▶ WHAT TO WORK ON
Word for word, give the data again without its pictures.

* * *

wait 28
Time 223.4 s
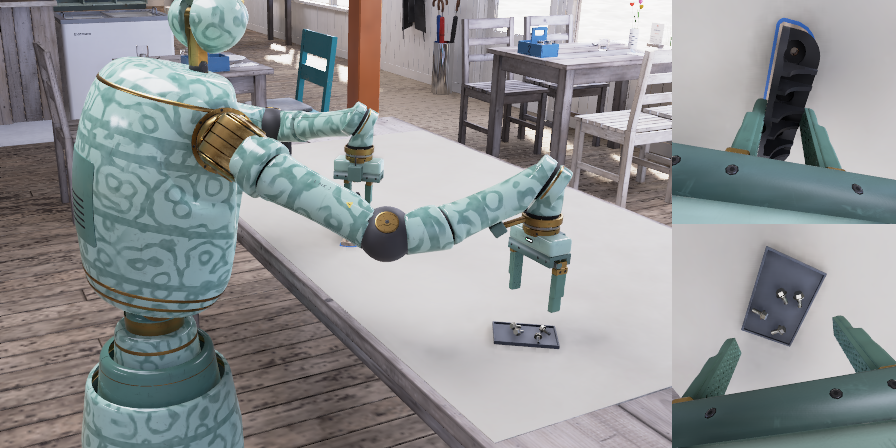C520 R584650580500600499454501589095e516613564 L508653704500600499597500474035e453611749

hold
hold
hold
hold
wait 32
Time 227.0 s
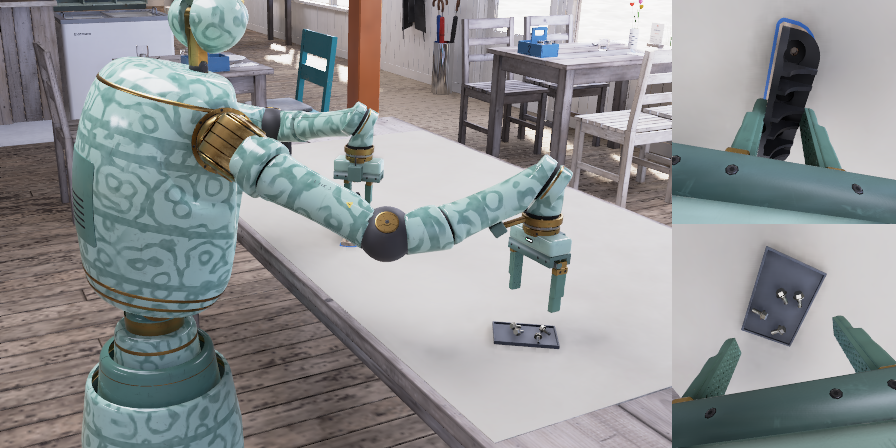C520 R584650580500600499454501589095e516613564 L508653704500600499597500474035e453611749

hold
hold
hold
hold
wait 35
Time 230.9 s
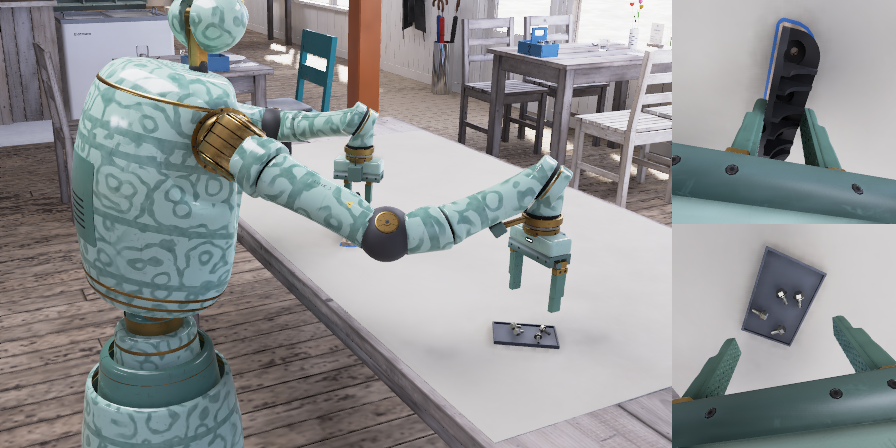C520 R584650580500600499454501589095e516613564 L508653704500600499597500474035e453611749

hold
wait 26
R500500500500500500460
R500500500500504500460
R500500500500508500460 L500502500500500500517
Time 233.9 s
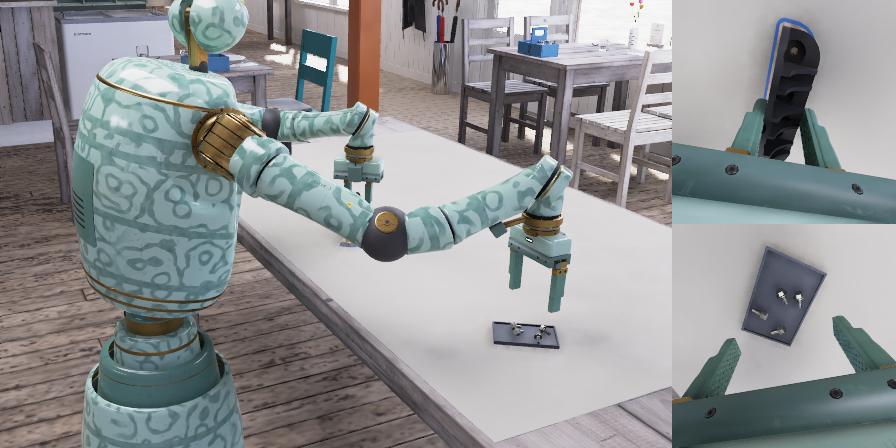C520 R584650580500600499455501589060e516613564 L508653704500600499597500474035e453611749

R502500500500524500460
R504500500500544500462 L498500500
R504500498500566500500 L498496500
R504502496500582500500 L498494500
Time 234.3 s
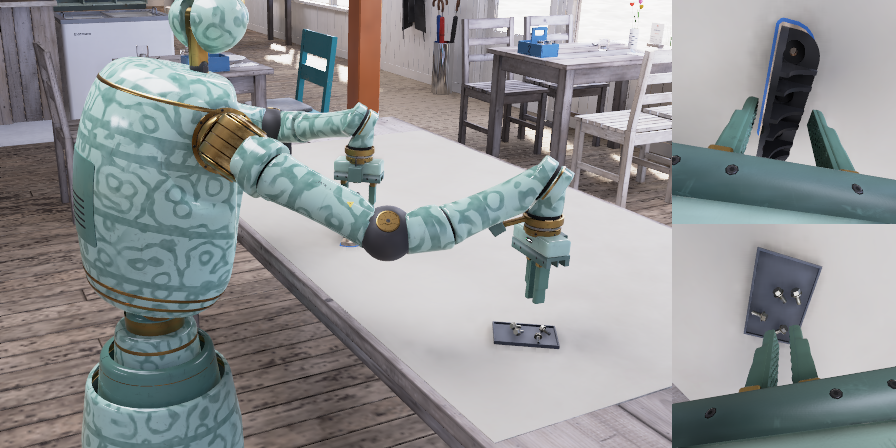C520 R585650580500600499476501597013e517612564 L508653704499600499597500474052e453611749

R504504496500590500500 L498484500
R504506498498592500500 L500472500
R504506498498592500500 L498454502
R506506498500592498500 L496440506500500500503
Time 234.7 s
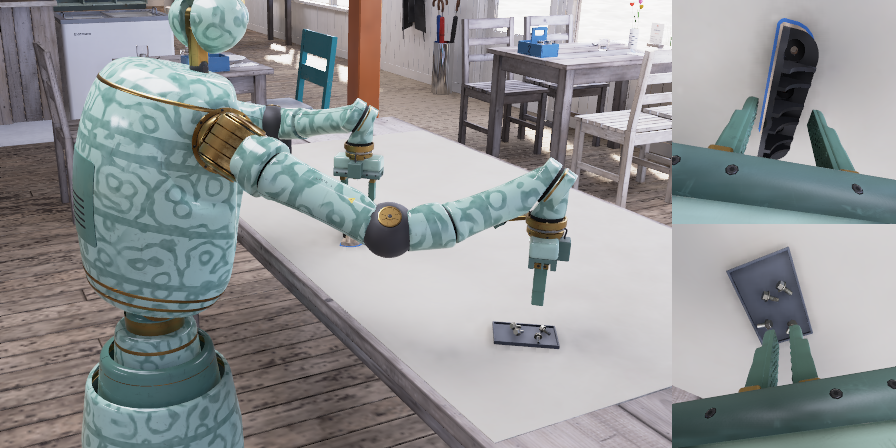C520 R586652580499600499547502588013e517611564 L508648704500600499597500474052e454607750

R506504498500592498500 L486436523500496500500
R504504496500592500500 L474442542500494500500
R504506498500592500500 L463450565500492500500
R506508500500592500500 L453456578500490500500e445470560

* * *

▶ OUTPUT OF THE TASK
wait 28
Time 223.4 s
C520 R584650580500600499454501589095e516613564 L508653704500600499597500474035e453611749

hold
hold
hold
hold
wait 32
Time 227.0 s
C520 R584650580500600499454501589095e516613564 L508653704500600499597500474035e453611749

hold
hold
hold
hold
wait 35
Time 230.9 s
C520 R584650580500600499454501589095e516613564 L508653704500600499597500474035e453611749

hold
wait 26
R500500500500500500460
R500500500500504500460
R500500500500508500460 L500502500500500500517
Time 233.9 s
C520 R584650580500600499455501589060e516613564 L508653704500600499597500474035e453611749

R502500500500524500460
R504500500500544500462 L498500500
R504500498500566500500 L498496500
R504502496500582500500 L498494500
Time 234.3 s
C520 R585650580500600499476501597013e517612564 L508653704499600499597500474052e453611749

R504504496500590500500 L498484500
R504506498498592500500 L500472500
R504506498498592500500 L498454502
R506506498500592498500 L496440506500500500503
Time 234.7 s
C520 R586652580499600499547502588013e517611564 L508648704500600499597500474052e454607750

R506504498500592498500 L486436523500496500500
R504504496500592500500 L474442542500494500500
R504506498500592500500 L463450565500492500500
R506508500500592500500 L453456578500490500500e445470560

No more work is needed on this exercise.